An assistant header can be added to the end of the generated string by using setAddAssistant(true).

At the moment, this annotator uses llama.cpp as a backend to parse and apply the templates. llama.cpp uses basic pattern matching to determine the type of the template, then applies a basic version of the template to the messages.
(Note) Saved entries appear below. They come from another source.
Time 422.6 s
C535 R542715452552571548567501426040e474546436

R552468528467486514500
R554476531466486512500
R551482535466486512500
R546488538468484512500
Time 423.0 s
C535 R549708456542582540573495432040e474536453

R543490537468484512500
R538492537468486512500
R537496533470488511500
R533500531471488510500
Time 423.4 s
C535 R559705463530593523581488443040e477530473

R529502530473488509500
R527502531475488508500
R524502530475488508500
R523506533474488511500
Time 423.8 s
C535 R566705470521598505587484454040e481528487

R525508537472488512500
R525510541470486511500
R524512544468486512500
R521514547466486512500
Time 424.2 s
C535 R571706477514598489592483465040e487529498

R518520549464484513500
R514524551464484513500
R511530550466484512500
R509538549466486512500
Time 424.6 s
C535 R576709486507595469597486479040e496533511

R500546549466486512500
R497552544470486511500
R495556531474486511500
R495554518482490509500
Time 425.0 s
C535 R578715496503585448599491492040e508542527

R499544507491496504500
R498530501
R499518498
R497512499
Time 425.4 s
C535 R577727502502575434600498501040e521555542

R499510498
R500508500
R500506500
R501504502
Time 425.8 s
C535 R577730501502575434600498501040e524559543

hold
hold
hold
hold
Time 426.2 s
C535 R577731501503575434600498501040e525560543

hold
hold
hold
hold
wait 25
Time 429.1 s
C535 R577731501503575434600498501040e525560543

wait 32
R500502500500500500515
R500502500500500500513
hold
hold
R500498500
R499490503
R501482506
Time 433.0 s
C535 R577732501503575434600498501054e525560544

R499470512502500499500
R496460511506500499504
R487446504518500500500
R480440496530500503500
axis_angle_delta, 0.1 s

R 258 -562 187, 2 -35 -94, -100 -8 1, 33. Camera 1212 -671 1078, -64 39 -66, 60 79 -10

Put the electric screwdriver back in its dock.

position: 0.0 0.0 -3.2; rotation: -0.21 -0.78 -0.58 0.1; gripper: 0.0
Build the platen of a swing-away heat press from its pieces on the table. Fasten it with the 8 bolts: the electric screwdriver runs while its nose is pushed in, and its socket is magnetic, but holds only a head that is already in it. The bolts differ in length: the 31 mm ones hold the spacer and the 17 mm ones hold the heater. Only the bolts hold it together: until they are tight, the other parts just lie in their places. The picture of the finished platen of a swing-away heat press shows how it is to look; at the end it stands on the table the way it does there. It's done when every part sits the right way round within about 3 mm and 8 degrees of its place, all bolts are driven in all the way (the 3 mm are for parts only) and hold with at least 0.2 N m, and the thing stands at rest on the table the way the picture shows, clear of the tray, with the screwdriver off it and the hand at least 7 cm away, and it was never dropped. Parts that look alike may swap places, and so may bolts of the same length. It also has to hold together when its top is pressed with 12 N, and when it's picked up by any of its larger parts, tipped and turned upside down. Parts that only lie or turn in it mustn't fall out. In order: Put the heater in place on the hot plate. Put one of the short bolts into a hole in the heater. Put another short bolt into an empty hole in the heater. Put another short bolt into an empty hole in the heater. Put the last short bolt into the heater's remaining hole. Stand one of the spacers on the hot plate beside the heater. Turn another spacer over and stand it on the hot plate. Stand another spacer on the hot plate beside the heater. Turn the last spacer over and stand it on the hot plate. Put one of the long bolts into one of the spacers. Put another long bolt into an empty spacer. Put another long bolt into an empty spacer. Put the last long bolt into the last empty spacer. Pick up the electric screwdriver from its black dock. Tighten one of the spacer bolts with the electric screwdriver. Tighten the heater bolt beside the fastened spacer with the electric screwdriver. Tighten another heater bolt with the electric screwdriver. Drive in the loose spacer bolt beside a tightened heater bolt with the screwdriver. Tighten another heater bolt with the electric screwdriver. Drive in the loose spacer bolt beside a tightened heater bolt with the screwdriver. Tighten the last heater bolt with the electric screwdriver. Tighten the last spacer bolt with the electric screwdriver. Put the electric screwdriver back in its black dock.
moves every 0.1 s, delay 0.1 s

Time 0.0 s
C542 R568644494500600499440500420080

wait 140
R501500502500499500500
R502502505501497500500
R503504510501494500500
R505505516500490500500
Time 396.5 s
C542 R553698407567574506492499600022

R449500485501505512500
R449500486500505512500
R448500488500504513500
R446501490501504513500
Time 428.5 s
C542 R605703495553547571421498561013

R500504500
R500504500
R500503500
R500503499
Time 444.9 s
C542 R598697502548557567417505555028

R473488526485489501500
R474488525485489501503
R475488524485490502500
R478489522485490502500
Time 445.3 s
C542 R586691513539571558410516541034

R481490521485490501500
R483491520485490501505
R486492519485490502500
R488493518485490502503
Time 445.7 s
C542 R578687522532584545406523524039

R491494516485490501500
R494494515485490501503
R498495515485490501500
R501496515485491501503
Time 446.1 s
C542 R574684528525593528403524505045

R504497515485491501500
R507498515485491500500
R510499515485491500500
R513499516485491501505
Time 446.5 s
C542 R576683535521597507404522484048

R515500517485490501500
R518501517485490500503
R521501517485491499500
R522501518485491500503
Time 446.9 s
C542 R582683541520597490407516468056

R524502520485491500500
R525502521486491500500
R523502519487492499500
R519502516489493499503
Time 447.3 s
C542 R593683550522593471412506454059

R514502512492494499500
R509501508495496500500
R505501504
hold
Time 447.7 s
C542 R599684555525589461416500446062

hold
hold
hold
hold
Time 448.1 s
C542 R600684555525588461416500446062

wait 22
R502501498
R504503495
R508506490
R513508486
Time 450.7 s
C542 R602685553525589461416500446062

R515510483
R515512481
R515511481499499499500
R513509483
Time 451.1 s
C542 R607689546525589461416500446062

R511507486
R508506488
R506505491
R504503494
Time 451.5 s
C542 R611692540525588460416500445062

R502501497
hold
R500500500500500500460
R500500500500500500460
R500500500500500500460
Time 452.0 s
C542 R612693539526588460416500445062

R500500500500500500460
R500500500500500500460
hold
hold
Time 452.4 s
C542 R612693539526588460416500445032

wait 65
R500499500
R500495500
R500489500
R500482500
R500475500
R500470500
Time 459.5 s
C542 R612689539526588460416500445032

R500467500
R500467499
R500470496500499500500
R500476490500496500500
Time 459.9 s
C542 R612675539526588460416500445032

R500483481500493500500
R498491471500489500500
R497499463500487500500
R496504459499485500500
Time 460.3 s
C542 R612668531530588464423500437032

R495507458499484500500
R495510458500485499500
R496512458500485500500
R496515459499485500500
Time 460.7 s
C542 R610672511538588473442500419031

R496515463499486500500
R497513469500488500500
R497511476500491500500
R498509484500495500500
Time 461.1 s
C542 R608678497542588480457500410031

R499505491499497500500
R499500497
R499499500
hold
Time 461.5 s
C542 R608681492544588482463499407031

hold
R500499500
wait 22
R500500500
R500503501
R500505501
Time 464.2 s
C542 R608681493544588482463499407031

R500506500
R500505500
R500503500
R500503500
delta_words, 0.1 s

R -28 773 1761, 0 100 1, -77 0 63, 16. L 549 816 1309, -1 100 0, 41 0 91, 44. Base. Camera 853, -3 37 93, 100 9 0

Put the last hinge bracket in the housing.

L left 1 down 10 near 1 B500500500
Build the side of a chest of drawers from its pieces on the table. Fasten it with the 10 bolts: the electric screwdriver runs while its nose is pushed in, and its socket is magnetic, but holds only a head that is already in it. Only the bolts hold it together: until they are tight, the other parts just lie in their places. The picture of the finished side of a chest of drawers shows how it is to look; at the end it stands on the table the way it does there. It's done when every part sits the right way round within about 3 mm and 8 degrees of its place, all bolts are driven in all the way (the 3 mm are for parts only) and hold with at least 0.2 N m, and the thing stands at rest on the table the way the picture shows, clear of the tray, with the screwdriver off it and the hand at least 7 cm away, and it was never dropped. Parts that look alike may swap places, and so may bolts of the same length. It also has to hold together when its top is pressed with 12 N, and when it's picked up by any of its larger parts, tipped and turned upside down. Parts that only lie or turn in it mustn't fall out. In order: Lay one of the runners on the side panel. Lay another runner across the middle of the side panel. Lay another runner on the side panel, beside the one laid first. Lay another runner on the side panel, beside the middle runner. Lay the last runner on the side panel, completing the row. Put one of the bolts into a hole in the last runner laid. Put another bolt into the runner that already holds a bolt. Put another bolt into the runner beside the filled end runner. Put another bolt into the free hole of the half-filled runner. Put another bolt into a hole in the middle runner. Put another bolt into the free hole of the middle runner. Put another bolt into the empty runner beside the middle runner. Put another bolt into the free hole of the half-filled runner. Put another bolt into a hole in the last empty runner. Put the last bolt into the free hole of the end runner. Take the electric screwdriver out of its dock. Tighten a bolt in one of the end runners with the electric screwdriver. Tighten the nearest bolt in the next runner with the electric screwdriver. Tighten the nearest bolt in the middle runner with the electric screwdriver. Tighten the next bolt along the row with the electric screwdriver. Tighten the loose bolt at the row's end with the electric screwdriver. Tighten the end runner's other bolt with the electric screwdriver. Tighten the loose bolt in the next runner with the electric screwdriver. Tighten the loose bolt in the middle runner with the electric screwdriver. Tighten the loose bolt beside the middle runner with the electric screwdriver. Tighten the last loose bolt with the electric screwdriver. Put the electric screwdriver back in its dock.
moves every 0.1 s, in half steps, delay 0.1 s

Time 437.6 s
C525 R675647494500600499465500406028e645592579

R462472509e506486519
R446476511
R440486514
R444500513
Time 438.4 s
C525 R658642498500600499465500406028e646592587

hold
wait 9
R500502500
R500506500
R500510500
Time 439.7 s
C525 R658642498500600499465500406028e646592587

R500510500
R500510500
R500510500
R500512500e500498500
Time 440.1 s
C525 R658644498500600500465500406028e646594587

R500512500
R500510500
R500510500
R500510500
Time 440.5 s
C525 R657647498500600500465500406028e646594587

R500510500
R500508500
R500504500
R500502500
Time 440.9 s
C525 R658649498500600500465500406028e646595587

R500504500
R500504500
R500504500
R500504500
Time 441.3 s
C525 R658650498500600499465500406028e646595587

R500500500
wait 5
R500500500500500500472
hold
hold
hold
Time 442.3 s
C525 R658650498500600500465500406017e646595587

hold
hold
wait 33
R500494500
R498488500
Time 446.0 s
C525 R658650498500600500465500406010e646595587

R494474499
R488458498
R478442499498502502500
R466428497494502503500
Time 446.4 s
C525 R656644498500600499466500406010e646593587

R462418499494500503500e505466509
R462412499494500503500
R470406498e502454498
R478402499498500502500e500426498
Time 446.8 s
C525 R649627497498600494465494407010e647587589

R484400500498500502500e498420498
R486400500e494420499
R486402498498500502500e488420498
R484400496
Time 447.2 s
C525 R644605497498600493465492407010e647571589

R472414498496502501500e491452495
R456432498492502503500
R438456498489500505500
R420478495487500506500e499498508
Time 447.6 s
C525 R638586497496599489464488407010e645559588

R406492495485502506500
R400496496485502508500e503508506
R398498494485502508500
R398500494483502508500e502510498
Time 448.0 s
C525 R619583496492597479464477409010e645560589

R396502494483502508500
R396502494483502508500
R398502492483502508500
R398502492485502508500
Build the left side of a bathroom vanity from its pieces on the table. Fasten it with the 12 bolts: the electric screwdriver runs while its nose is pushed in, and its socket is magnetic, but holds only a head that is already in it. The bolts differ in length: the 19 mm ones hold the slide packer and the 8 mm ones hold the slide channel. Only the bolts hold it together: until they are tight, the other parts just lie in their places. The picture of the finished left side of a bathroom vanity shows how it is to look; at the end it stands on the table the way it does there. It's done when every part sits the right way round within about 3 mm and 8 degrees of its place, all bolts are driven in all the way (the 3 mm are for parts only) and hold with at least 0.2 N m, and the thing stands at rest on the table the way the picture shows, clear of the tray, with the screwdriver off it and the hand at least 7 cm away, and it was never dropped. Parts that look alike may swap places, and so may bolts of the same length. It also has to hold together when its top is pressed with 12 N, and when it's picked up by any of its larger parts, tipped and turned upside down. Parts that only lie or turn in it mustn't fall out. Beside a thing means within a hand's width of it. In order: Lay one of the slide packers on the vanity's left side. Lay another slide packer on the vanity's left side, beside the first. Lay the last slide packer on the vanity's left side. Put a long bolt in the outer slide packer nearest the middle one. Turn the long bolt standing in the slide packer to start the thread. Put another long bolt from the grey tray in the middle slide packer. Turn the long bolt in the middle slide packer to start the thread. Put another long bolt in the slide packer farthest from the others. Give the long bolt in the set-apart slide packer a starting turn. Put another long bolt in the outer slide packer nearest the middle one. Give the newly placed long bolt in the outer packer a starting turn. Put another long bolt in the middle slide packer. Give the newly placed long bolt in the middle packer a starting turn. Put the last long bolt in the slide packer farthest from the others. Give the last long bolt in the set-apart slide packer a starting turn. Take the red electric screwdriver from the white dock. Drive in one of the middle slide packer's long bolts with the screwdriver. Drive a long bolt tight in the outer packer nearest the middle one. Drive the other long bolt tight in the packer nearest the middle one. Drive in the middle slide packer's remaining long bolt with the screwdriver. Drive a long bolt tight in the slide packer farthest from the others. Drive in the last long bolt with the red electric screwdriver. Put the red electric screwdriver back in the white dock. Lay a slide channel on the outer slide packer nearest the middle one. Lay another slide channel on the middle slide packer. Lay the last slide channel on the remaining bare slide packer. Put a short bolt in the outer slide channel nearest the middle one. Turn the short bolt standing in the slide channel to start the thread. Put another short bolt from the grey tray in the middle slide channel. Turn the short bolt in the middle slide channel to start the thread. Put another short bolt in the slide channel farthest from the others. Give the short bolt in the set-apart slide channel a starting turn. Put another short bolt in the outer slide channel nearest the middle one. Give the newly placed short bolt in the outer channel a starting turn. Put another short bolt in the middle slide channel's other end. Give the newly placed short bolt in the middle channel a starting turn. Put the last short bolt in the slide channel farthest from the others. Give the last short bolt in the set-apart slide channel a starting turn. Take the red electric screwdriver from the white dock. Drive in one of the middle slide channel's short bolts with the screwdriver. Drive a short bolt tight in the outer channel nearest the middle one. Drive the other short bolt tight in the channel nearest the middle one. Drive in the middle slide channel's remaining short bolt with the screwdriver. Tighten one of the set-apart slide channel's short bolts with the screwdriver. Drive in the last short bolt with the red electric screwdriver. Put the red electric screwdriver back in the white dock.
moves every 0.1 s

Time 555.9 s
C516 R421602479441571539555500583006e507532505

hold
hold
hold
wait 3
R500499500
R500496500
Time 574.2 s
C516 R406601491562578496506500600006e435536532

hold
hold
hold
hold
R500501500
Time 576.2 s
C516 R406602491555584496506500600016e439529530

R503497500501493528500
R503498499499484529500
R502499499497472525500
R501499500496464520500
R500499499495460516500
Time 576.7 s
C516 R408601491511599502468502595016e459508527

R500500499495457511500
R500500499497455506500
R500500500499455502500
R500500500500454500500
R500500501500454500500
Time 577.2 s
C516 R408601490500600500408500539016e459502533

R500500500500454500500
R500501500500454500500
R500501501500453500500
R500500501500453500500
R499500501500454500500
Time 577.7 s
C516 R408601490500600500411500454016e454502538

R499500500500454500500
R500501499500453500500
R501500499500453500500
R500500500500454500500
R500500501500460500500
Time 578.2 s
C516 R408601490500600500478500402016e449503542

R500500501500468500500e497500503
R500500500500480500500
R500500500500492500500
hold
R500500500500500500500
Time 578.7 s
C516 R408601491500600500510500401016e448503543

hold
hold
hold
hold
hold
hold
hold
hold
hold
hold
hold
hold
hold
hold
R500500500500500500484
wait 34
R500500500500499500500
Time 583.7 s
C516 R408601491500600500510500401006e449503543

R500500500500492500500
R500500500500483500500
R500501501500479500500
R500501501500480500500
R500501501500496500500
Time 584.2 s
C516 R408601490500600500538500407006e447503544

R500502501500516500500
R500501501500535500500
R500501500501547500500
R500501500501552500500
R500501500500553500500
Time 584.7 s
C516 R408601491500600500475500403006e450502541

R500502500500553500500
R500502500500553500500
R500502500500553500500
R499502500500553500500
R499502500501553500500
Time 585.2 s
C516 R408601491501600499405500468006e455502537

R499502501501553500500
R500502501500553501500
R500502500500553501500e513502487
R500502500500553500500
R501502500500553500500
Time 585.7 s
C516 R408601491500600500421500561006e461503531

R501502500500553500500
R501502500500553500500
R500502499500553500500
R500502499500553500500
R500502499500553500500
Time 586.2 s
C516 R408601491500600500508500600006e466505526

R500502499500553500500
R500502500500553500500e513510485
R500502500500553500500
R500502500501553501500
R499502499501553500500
This means that more advanced templates are not supported.

For an extended example see the example notebook.

Example

// Batches (whole conversations) of arrays of messages
val data: Seq[Seq[(String, String)]] = Seq(
  Seq(
    ("system", "You are a helpful assistant."),
    ("assistant", "Hello there, how can I help you?"),
    ("user", "I need help with organizing my room.")))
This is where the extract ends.